The recommendations for the management of PONV in the non-obstetric population are aimed at the identification and classification of intermediate to high-risk patients for the implementation of targeted therapies leading to improved satisfaction, less complications and lower costs. 1
This study is the first step towards introducing these recommendations in cesarean section; therefore, further research is needed to confirm the role of the factors herein identified, to provide external validation of the model developed and, if appropriate, to introduce changes and make an assessment that generates a predictive model for early identification of patients who may benefit from managing and reducing the incidence of PONV in cesarean section.
ETHICAL RESPONSIBILITIES
Endorsement of the ethics committee
This study was approved by the Bioethics Committee of the Institute of Medical Research of the School of Medicine, Universidad de Antioquia, Medellín, Colombia; proceedings N.° 019 of December 1st, 2016.

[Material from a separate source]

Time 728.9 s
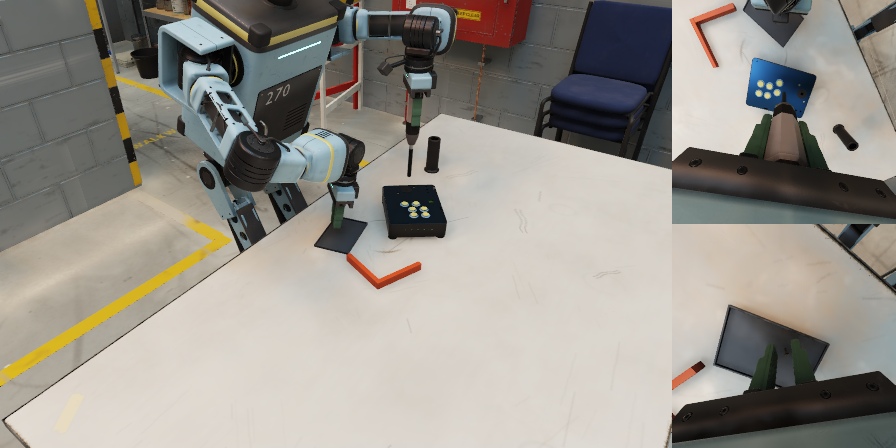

Protection of humans and animals
The authors declare that no experiments were conducted in humans or in animals for this research study. The authors declare that the procedures followed were consistent with the ethical standards of the responsible human experimentation committee and in accordance with the World Medical Association and the Declaration of Helsinki.
Confidentiality of the data
The authors declare that they have followed the protocols of their work center on the publication of patient data.
Right to privacy and informed consent
The authors declare that this article does not disclose any patient data. The authors have obtained the informed consent of the patients and / or subjects mentioned in the article. This document is in the possession of the corresponding author.
Contribution by the authors
MDLP and OLG: Participated in the design, analysis and interpretation of the study and in the drafting and revision of the manuscript.
DCA: Participated in the analysis and interpretation, as well as in the revision of the manuscript.
ADLP: Participated in the design and implementation of the project, as well as in the drafting and revision of the manuscript.
JJA and RM: Participated in the implementation of the project, as well as in the revision of the manuscript.